Integrative AI-Based Approaches to Connect the Multiome to Use Microbiome-Metabolome Interactive Outcome as Precision Medicine
Abstract
In the era of Genome-Wide Association Studies (GWAS), biologists have unprecedented access to vast datasets, mirrored in the wealth of information from various omics studies, including genomics, transcriptomics, proteomics, metabolomics, and metagenomics. Integrating diverse data sources has emerged as crucial in unravelling the intricacies of biological processes. This chapter delves into our method for merging various omics methodologies, emphasizing metabolomics and metagenomics data. A powerful strategy addresses data processing challenges and opens new avenues for personalized microbiome-based interventions.
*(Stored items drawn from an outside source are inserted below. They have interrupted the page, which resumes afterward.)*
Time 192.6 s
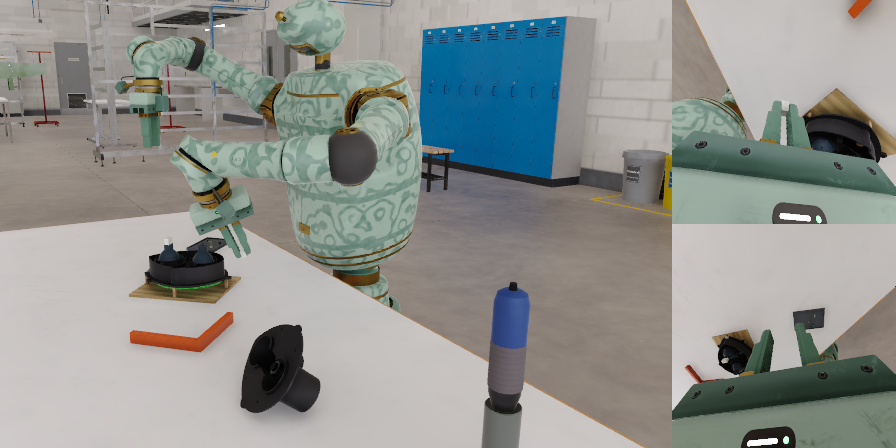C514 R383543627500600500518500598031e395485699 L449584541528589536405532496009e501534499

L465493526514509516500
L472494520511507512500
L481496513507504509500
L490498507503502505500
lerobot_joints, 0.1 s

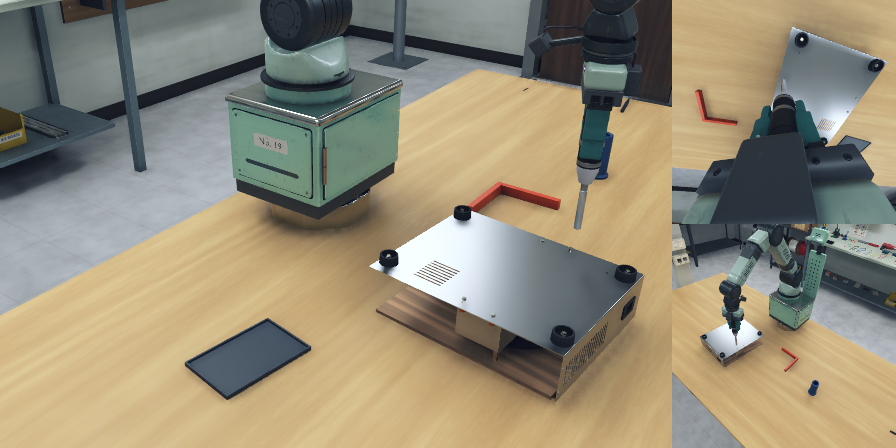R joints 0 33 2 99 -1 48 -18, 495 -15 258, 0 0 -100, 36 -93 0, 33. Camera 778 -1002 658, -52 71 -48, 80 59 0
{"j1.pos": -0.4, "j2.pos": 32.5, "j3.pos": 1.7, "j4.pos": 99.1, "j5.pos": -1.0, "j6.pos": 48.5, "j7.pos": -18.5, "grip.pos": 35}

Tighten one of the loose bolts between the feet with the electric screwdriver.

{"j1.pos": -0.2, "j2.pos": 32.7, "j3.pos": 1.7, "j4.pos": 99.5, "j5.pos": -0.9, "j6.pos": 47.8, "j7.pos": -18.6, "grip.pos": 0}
The combined analysis of host and microbial metabolomics and metagenomics data has significantly advanced our understanding in diagnosing and treating conditions such as inflammatory bowel disease and irritable bowel syndrome. Metabolic signatures in biological fluids and their microbial counterparts serve as indicators, differentiating health from disease. The sheer volume of data demands sophisticated automated tools for processing and interpretation. Recognizing this need, integrating artificial intelligence (AI) and data science has become increasingly prominent. In this chapter, we combine microbiome and metabolome analyses through publicly available models to elucidate the correlations between microbial and metabolic profiles. By harnessing AI models across various omics data sources, this chapter bridges the gap between data acquisition and clinical applications, paving the way for personalized interventions and optimizing individual health.